Sure, you could stay in a relationship and continue living as if you’re single, but only until she’s tired of dealing with your crap and moves on to someone capable of monogamy.
The right woman, though, will make you completely forget about that way of living.
You’ll start thinking more collaboratively, and less as a one-man show.
You’ll start saying “we” instead of “me.”
You’ll start picturing her alongside of you during all of your events and engagements.
You’ll start thinking about what you can do for her, rather than for yourself.
This, gentlemen, is a sign of growth. The world is bigger than you are, and being selfless will empower you to further step into it.
14: You’ll become more patient and tolerant.
Stretching anything, at first, is painful. A difficult and strenuous process…especially if we’re talking about your jeans after Thanksgiving dinner.
Patience and tolerance can feel equally as tight at times, particularly when you’re used to doing things on your own.
I, myself, thought I was a patient person until I started living with two children. Boy, was that a wake-up call.
However, it put me in a position where I could choose stagnation or growth. I would essentially be sabotaging myself if I held the same expectations for my new life, as I did my old one.
I had begun living in a fundamentally different reality which came along with an entirely different set of rules and norms.
If I were to chose to continue living in that new reality, I’d have to embrace and accept all that came along with it.
By doing so, I grew as a person. I evolved, became less focused on myself, and more on others — the rest of the family.
It continues to be a process, as anything worthwhile in life is. But the only alternative to growth is staying inside of your comfort zone…and nothing worthwhile ever happens there.
15: She will give you a higher sense of purpose and meaning.
There are two major concepts I focus on with my private clients: Identity and purpose.

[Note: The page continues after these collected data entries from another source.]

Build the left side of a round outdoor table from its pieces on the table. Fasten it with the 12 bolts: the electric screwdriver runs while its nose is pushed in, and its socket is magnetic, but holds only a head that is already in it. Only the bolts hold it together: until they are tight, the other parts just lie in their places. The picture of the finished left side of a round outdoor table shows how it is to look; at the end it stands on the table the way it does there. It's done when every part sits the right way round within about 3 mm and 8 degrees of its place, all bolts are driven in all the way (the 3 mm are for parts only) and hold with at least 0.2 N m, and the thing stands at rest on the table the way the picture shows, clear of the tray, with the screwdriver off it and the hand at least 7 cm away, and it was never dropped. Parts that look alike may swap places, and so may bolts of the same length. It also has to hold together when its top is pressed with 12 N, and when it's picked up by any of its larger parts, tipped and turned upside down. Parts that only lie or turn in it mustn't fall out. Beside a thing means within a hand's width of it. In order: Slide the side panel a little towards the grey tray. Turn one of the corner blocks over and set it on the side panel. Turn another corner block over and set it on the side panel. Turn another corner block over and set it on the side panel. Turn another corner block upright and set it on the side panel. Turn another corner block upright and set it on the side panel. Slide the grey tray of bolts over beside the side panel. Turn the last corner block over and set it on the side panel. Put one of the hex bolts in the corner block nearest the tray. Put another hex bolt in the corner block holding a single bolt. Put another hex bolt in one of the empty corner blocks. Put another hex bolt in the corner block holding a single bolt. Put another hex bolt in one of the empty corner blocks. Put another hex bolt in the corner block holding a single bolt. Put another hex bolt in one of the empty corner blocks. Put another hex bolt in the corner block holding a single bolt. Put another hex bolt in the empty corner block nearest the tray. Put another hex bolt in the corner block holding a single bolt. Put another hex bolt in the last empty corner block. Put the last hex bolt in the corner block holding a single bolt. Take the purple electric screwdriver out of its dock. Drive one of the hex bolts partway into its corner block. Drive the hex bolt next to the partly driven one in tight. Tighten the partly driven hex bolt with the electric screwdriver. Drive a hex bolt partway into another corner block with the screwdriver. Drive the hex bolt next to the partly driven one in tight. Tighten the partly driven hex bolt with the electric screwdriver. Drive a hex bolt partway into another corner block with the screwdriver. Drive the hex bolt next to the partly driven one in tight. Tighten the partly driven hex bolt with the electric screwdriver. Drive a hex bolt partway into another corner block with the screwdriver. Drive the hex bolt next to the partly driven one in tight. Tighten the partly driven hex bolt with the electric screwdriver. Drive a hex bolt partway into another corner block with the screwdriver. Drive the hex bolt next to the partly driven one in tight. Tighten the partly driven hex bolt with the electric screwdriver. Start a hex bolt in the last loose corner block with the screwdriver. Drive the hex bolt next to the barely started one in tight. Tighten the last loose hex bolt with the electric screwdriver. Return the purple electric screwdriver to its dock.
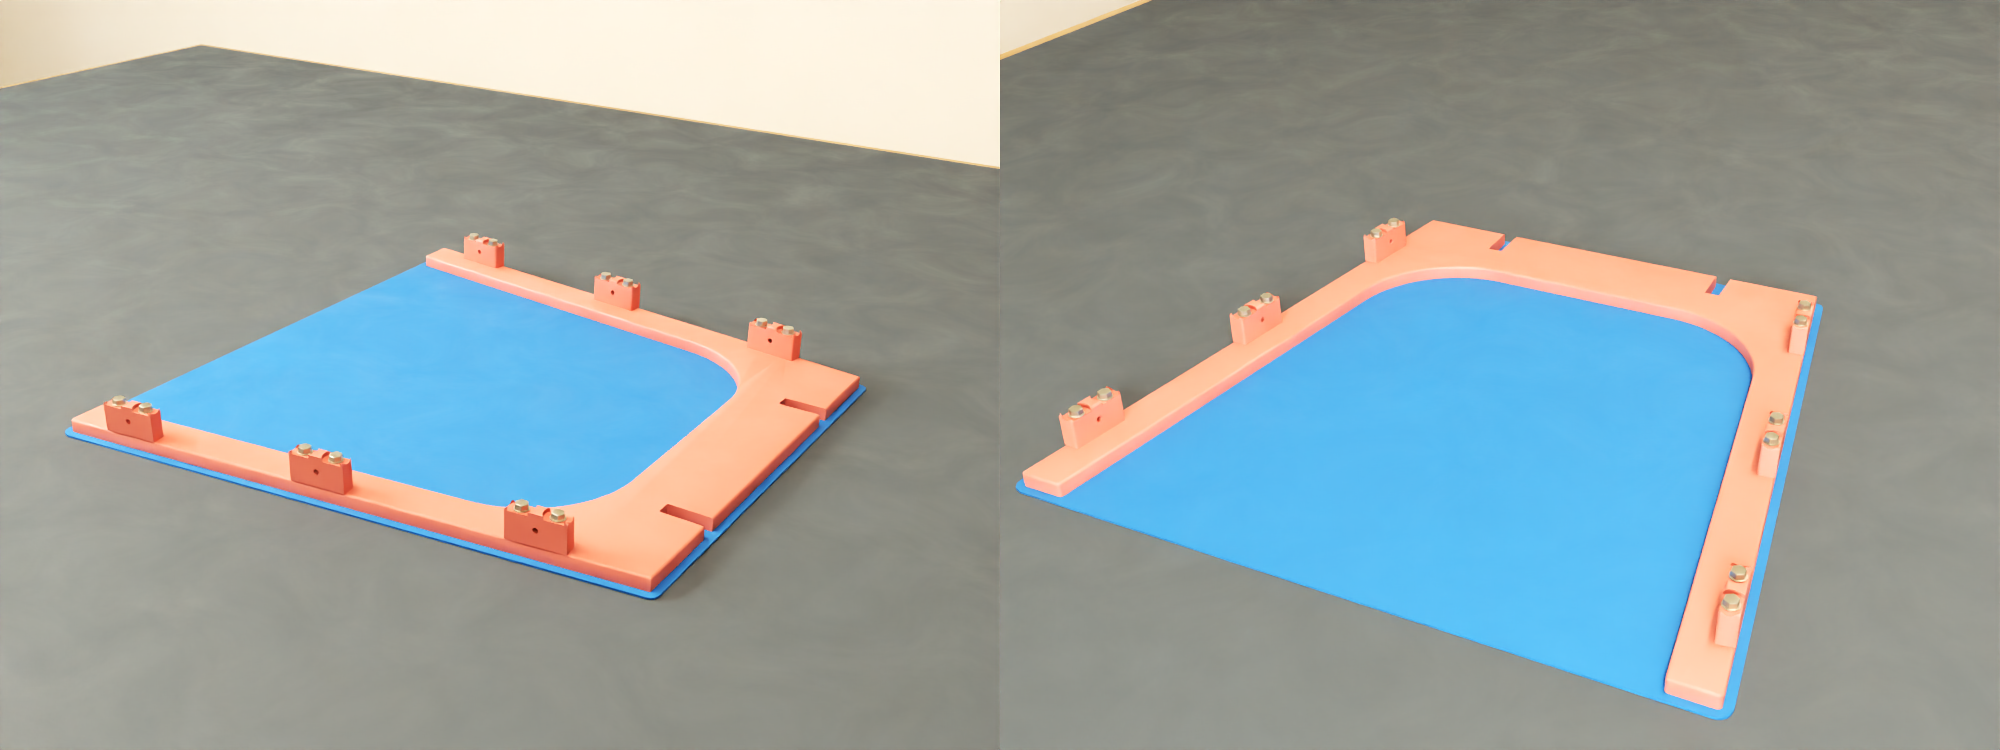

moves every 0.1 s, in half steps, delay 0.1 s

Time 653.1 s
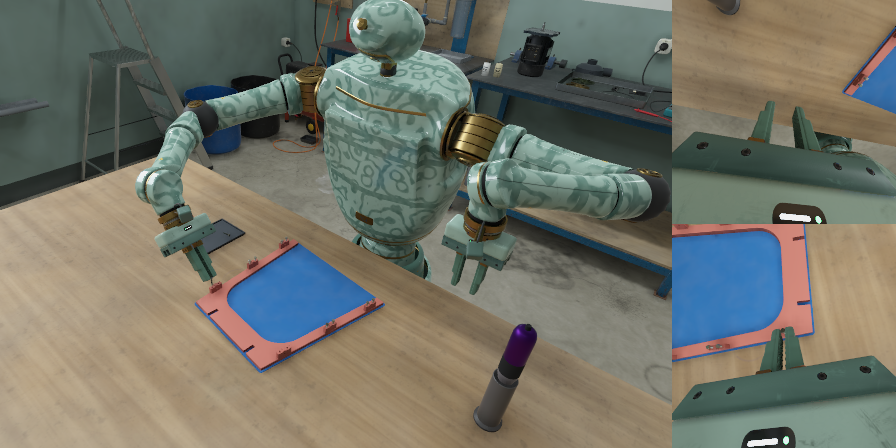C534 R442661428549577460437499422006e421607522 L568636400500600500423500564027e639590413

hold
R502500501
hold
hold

I tell them all that if you hear me say it once, you’re going to hear it a million times.
This is because I believe that identity and purpose (see?) are the driving forces behind everything we do in life.
Our identity reflects our values, our beliefs, the way we see ourselves — and therefore the way we show up in the world. It dictates how we treat people around us, and what we allow into our lives. It simply sets the standards for the life we are going to live as well as the person we are going to become.

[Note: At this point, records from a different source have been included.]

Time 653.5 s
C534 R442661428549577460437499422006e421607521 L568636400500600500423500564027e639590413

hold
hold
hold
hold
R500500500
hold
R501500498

Our purpose, though, is a deep-rooted reason why we are doing what we’re doing.
We can work hard all day long to buy the watches, the cars, the houses, and the clothes.
And…that stuff is great. It’s fun to achieve these goals and feel good about yourself in the process.

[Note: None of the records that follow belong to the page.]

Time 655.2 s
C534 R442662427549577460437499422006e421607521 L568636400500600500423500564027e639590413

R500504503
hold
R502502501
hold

At the end of the day, though, it’s stuff, and many people sacrifice their relationships so they can get more of it.
Inevitably, they wake up one morning surrounded by all of the things they worked for, and forget why.
They forget why they wanted that thing that’s been in the box for 6 months.
They realize that nobody is going to see it, because they pushed away their friends, family, and relationships while they were too busy working for it.
They quite simply lose — or lost — sight of their purpose.
Being with a good woman though, gives us a deeper meaning behind our reasons. It pushes us to work for something that’s more important than our frivolous or materialistic desires. It helps us begin to create a vision larger than just making a living…but instead, creating a life.
Fulfillment becomes the goal.
The right woman will help you understand that the most valuable things in life can’t be bought, appraised, or displayed…
They can only be felt with the heart.